Koordinator, an open‑source cloud‑native mixed‑workload scheduler born from Alibaba’s internal container orchestration experience, enables Xiaohongshu to reclaim idle resources, improve CPU utilization beyond 45%, reduce resource costs by millions of core‑hours, and seamlessly integrate Kubernetes with YARN for batch and AI workloads.

Alibaba Cloud Native

Nov 24, 2023

How Koordinator Boosts CPU Utilization and Cuts Costs in Large‑Scale Mixed Workloads

Background

As Xiaohongshu’s business rapidly expands, online and offline services demand ever‑greater compute resources, while many online clusters suffer low daily CPU utilization due to tidal usage patterns, exclusive resource pools, and over‑provisioning for stability.

Since 2022 the Xiaohongshu container team has applied large‑scale mixed‑workload techniques to raise cluster efficiency and lower resource costs.

Technical Evolution – Four Stages

Stage 1: Reuse of Idle Resources

Early clusters contained many low‑utilization nodes because business‑exclusive pools fragmented resources. By deploying virtual‑kubelet to aggregate idle nodes from a metadata cluster and exposing them to transcoding workloads, the platform can allocate spare CPU to offline jobs while ensuring online pods are immediately evicted when needed.
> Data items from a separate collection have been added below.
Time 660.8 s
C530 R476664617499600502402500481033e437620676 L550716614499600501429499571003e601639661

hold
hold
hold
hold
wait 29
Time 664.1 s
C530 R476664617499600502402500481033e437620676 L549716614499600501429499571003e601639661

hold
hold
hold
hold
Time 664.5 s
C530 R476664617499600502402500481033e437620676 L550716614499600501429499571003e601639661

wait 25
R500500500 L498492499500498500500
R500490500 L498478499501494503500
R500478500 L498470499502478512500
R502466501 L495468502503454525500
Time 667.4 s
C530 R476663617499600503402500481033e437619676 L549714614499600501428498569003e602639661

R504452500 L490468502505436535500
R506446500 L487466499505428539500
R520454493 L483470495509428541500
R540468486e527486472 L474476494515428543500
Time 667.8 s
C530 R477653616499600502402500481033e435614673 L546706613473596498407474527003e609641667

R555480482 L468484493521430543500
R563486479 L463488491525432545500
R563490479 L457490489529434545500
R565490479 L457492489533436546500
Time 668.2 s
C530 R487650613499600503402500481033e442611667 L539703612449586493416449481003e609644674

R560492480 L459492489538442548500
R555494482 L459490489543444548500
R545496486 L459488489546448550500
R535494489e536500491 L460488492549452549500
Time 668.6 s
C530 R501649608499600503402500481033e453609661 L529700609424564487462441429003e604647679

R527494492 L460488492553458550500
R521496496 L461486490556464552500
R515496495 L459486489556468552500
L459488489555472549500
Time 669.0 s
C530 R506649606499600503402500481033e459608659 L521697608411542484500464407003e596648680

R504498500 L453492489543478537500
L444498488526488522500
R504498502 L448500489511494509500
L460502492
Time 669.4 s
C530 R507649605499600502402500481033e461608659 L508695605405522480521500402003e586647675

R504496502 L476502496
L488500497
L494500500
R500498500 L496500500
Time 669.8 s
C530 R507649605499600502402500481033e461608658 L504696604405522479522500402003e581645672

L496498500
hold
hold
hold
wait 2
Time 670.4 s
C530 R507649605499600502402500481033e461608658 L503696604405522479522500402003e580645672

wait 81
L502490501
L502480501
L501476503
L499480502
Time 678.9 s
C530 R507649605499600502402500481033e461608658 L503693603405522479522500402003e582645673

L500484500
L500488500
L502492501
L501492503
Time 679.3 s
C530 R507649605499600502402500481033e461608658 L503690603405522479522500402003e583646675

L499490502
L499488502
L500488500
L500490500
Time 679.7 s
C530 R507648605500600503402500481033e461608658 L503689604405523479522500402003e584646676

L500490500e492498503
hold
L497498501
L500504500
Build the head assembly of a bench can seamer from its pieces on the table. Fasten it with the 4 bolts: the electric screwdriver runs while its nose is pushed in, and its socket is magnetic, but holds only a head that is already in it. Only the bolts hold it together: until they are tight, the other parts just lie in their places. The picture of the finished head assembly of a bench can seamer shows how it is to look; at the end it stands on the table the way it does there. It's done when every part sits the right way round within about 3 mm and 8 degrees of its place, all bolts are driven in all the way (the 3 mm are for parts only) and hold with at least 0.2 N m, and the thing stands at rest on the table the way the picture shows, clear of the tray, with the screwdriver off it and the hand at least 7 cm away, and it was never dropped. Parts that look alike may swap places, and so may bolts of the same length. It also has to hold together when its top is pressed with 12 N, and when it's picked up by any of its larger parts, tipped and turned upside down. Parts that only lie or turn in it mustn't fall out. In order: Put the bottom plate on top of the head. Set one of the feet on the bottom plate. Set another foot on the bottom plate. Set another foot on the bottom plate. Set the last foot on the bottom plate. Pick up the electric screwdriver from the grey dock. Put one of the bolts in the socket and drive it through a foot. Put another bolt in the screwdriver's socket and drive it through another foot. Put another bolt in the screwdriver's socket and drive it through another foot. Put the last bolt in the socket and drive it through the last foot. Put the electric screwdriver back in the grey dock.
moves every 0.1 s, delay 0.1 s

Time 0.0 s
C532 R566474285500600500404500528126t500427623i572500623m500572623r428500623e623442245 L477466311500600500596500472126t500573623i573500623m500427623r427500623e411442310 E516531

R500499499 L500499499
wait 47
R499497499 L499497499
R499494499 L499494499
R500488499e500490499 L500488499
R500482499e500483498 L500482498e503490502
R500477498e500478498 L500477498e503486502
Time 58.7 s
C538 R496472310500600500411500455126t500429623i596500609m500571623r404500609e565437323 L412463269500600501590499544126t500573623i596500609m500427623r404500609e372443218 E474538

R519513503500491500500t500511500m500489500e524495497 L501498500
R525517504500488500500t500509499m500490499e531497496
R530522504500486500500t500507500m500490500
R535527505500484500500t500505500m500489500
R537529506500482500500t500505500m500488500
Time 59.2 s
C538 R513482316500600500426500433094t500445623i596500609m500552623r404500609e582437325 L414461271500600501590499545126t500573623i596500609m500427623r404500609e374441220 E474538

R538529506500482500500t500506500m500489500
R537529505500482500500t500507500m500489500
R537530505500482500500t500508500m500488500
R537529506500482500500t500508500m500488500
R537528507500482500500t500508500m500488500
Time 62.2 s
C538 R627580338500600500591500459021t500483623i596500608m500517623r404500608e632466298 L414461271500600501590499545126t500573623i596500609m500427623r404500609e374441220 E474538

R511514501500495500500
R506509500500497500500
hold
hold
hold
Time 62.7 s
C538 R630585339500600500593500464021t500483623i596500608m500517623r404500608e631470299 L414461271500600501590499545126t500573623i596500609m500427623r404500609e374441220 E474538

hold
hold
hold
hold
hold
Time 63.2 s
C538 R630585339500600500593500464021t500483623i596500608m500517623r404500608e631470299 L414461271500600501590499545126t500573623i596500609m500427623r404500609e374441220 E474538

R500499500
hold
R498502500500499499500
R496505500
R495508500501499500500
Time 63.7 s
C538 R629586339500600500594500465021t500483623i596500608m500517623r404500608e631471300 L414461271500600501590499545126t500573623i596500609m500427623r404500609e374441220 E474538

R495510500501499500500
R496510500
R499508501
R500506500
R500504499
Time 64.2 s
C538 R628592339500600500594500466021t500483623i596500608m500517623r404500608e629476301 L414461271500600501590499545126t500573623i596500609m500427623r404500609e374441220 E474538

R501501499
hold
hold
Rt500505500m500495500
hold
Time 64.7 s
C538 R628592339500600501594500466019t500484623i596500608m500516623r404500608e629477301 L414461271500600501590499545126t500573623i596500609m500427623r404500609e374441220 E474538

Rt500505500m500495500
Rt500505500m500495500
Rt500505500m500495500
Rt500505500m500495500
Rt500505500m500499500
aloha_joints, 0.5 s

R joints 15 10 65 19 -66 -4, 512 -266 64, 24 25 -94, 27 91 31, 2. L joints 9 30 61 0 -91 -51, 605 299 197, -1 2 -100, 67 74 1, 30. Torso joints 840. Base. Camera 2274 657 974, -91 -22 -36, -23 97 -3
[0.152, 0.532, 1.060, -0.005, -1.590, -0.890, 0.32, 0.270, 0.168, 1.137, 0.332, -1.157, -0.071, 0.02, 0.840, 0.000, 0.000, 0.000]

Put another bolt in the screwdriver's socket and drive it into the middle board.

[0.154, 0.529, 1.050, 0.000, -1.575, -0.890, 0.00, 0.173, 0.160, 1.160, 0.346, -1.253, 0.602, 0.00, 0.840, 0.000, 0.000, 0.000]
Stage 2: Whole‑Machine Time‑Slice Reuse

During off‑peak hours, the platform scales down online services using HPA, frees whole machines, and runs offline pods (transcoding, training, etc.) on the vacated capacity. An offline‑pre‑emptive exit strategy and scheduler‑level pre‑emption guarantee that online services can be fully restored before peak traffic.

Stage 3: Continuous Mixed‑Workload

To reduce resource fragmentation, business workloads are migrated from exclusive pools into a shared public pool. Dynamic over‑commitment, resource‑view abstraction, and fine‑grained scheduling policies (dynamic over‑sell, load‑aware scheduling, hotspot eviction) improve overall CPU allocation while still handling night‑time low utilization.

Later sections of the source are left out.